India Awards: Legal Advisor of the Year – AZB & Partners
AZB & Partners saw PE deal flow slip in 2012 Hardeep Sachdeva, a partner with the firm, blames foreign investment policy concerns that he hopes India can now consign to the past.
Despite a dismal macroeconomic outlook for India, AZB & Partners had a busy year on the M&A front in 2012, although ongoing uncertainty regarding the country's legislation on foreign direct investment (FDI) has hampered private equity deal flow somewhat.
"At the beginning of the year we thought it wouldn't be an exciting year for corporate lawyers in India as things had been very sluggish in both Europe and America, " says HardeepSachdeva, a partner with AZB in Mumbai. "However, contrary to our expectations, things turned out to be very good."
Sachdeva says AZB had been kept busy by virtue of fresh inflows of foreign capital to certain sectors, while in other areas transactions have been driven by consolidation. One deal that stands out is Mitsui Sumitomo Insurance's acquisition of New York Life's 26% stake in a joint venture with Max India, a multi-business corporate dealing in healthcare and life insurance, for INR27 billion in April. AZB was the Japanese player's legal advisor.
The law firm's most significant PE deal was Warburg Pincus' acquisition of Indian non-banking financial company (NBFC) Future Capital Holdings. The US private equity investor, a longstanding client of AZB, acquired a 68.4% stake in the business for $136 million from Pantaloon Retail, a subsidiary of Future Group.
VembuVaidyanathan, Future Capital's managing director who owns 10% of the business, describes the deal as the largest ever management buyout in India.
However, Sachdeva notes his firm has been dealing with fewer private equity deals compared to last year. "I think it is combination of several factors," he says. "The mood among investors in Europe and America is already not very good but the fact that there have been quite a few policy ambiguities in India has further affected investor sentiment."
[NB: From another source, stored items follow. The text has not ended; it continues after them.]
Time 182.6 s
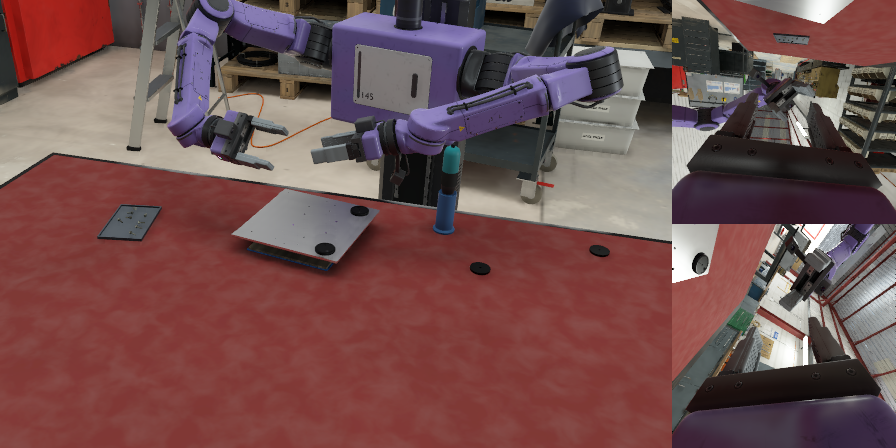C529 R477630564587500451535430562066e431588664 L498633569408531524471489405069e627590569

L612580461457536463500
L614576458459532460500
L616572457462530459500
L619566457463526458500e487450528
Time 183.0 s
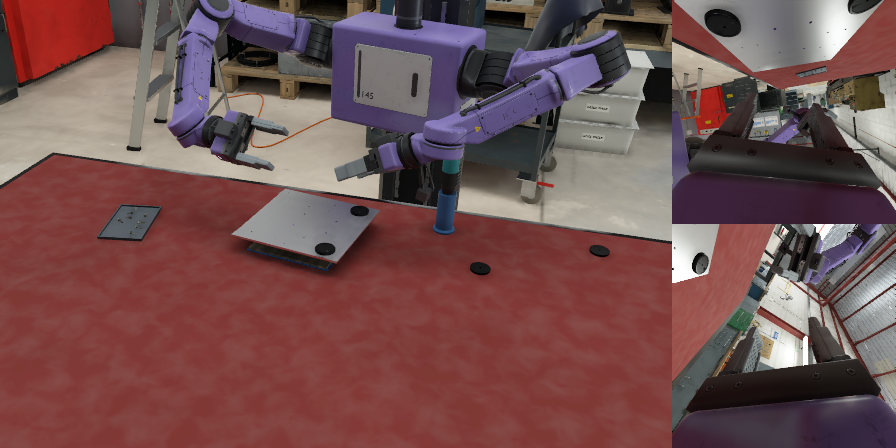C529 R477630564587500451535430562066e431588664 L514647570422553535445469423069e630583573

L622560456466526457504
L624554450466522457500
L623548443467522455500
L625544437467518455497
One of these ambiguities has been the use call and put options on FDI transactions. This time last year the Department of industrial Policy and Promotion (DIPP) had ruled that any investment with a built-in option could not be used as part of an FDI transaction.
Investments made by offshore PE funds often include a provision allowing the fund to exit through a buyback or a put and call option. Under the interpretation, these equity investments were considered external commercial borrowing (ECB), which is subject to cap and limits. The DIPP's ruling was revoked within a month following petitions from the industry, yet it remains a contentious issue.
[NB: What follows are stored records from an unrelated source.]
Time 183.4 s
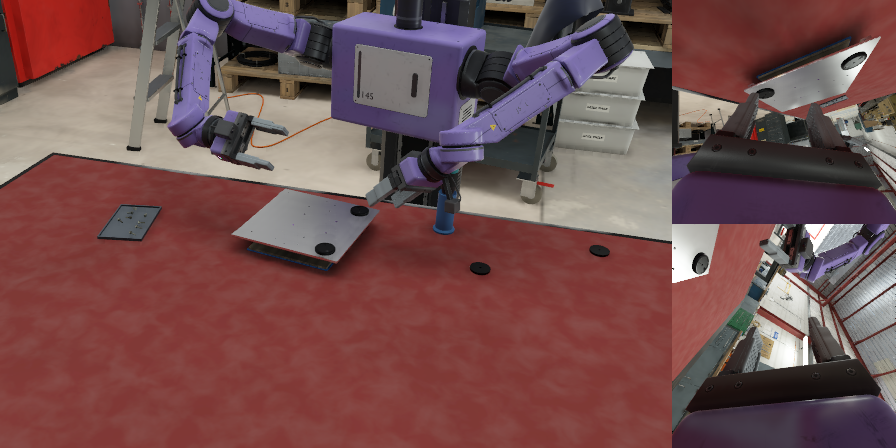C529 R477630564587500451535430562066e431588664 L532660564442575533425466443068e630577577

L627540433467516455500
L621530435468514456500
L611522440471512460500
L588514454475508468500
"Over the last year there has been a big divide between DIPP and the Reserve Bank of India (RBI) about the enforceability of put options and call options in any investment agreement." says Sachdeva. "While the view of DIPP has been to withdraw the ruling, the RBI's view hasn't changed and it has been sending notices to Indian companies informing them of this."
Sachdeva is convinced that ambiguity over this rule has led to some private equity deals abandoned, adding that among those affected are companies in the online retail sector. "This sector was previously been booming, with some 9-10 companies started by India entrepreneurs thanks to angel funding and PE investment. Now it seems the sector has taken a step back as it has been left behind by this new policy."
Another regulatory issue on foreign private equity firms' radar is the General Anti-Avoidance Rules (GAAR), promulgated by the Indian government to crack down on investors who use treaty jurisdictions for tax avoidance rather than business purposes.
However, Sachdeva is encouraged by the government's decision to postpone GAAR for one year as it will give PE players more time to prepare themselves. He notes that GPs aren't looking to avoid clear statutes pertaining to tax - they just want clarity on where they stand with regard to GAAR and reassurances that it will be implemented in a fair and just manner.